Foi uma comoção que beirou o desespero, como se vê.

Para fechar com chave de ouro, não poderia faltar uma manifestação de Cássio Cunha Lima. Pelo Instagram, porque ele é moderninho, Cássio manteve a linha dos seus apoiadores na imprensa: “Na Paraíba, a Justiça Eleitoral não apenas tarda,como também falha. Usa de dois pesos e duas medidas.

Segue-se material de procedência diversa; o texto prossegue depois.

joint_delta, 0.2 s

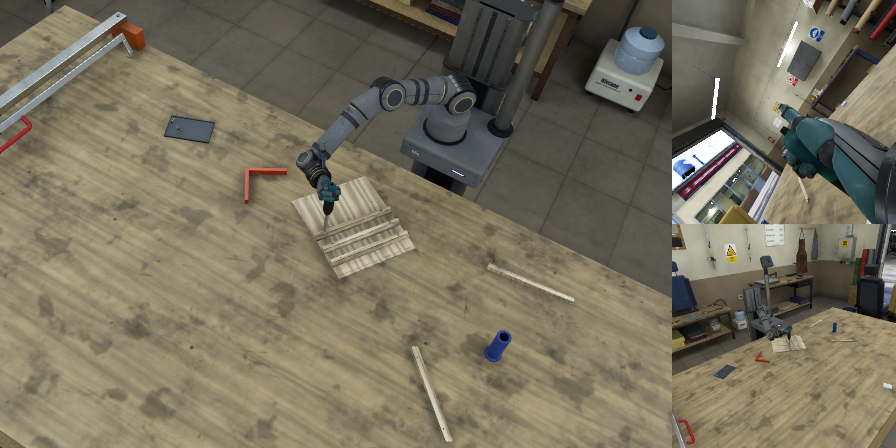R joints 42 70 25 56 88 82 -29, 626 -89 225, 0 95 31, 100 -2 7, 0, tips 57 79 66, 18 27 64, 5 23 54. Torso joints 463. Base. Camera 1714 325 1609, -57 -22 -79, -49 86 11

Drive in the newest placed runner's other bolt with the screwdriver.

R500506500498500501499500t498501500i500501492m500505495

Asco!” Ao lado do texto, o ex-governador postou uma ilustração que remete à representação da figura da justiça caminhando com os olhos vendados e a ajuda de um andador para idosos.

É compreensível.

Cássio propalou por muito tempo a ideia de que foi derrotado em 2014 por conta do uso da máquina – logo ele reclamando disso?

Na eleição seguinte, entretanto, o ex-governador virou também ex-senador: Cássio ele foi empurrado no despenhadeiro politico pelo eleitorado, que lhe concedeu um desonroso  4º lugar numa eleição em que disputava duas vagas para o Senado, perdendo respectivamente para Daniela Ribeiro, Veneziano Vital e o padre Luiz Couto. Quem foi Cássio Cunha Lima…

Daí o desespero. Já que não conseguiu que o povo afastasse Ricardo Coutinho pelo voto, vencendo-o na urna, Cássio e seus “acepipes”, como diria o Ministro da Educação de Bolsonaro, resolveram apostar todas as fichas no tapetão.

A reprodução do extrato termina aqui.